Dissecting the spatiotemporal regulation of the cell cycle using phosphoproteomics and highlighting functional differences within proteoform families

Protein-coding genes are expressed as dynamic ensembles of unique molecular forms known as proteoforms, and differences between their amino acid sequences or post-translational modifications can imbue important functional differences. These functional differences help to drive fundamental biological processes, such as the cell cycle, a highly conserved process during which a cell grows and divides into two daughter cells. Post-translational modifications in particular can impact the localization of proteins and create important functional differences and compartmentalization of proteoform families. We have conducted a deep phosphoproteomic study of the cell cycle using bottom-up phosphoproteomics to identify over 77,000 phosphosites in U-2 OS cells following fluorescence-aided cell sorting using FUCCI cell cycle markers.
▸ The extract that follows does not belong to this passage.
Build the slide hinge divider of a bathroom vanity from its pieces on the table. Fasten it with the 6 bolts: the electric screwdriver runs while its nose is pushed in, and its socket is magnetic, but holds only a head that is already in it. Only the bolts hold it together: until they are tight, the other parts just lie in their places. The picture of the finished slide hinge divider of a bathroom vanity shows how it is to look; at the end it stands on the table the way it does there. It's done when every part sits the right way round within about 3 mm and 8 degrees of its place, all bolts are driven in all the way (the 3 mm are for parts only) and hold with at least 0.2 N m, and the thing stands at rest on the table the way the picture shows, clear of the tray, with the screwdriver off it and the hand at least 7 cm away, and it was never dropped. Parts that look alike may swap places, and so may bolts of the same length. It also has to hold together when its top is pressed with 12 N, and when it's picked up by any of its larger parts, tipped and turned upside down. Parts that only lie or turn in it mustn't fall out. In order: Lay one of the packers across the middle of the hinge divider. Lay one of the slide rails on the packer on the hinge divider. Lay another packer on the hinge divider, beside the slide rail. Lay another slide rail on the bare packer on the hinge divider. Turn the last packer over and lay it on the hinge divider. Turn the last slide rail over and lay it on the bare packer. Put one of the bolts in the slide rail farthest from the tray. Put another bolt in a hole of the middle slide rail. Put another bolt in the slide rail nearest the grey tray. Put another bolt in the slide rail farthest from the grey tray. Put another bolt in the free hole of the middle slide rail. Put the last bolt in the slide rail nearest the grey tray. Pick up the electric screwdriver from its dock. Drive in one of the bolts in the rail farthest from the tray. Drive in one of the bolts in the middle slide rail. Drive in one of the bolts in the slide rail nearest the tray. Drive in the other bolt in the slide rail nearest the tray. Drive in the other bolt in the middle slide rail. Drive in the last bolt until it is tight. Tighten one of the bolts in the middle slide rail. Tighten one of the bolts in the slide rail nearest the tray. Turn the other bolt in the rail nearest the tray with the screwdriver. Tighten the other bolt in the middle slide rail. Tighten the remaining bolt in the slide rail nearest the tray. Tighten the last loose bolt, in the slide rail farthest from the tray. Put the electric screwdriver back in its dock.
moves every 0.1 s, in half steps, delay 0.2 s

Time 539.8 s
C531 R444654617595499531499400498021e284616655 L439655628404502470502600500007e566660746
These results have expanded the network of cell cycle regulation, with over 4,000 phosphosites displaying abundance changes over the cell cycle, including sites that may be linked to protein translocation events and protein abundance changes independent of RNA levels. These phosphopeptide results provide insights into the origins of cell-to-cell heterogeneity of proteoform expression, including that introduced by the cell cycle, which have relevance in studying human health and diseases such as cancer, and which provide fodder for interrogating the proteoform systems biology of the cell cycle in the future.